The Biblical commandment that we should love other people as we love ourselves is an excellent guideline. Too often in relationships, one person's needs consistently take priority over the other's. Sometimes this is obvious from the start but sometimes it can take years for those involved to realise what is happening - and the latter case is particularly dangerous.
I have several times found myself in relationships where the other person so took it for granted that I should subordinate my needs to his or hers that I went along with it without having any idea how deeply I was being affected by living like this. One 'boyfriend', for example, was always telling me that I talk too much and that nobody is interested in what I've got to say. Since he never remembered anything I told him, even if it was important to me, I saw there was some truth in his advice and I virtually stopped talking about myself to anybody. Looking back on this now, I'm horrified that I put up with this man for so long (three years!!) but, at the time, my self-esteem was so low that I adapted myself to what he wanted, in the hope he might give me some affirmation.

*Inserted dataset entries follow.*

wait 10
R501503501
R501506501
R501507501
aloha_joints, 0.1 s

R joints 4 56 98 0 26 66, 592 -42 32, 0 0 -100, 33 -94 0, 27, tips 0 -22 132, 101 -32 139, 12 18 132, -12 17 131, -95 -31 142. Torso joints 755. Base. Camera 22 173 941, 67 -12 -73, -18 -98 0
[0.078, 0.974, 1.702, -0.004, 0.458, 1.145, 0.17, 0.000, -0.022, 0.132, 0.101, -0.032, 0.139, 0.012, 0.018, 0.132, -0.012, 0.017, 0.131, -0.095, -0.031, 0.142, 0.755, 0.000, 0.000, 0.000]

The only reason for feeling bad about yourself is if you deliberately inflict pain and suffering on others. Otherwise, you should love yourself. If you feel like rubbish because you drink too much alcohol, you eat too much, you smoke too much, you gamble, etc, etc, you've got this the wrong way round. Your low self-esteem is the cause, not the result, of this harmful behaviour. If you start to forgive yourself, to cut yourself some slack and to treat yourself positively - in other words, to love yourself - your need to indulge in the harmful behaviour will diminish and diminish until it finally falls away.
You are not more important than everyone else but you are certainly not less important either. This is why the commandment from the Bible is so good: yes, love your neighbour. But love yourself equally.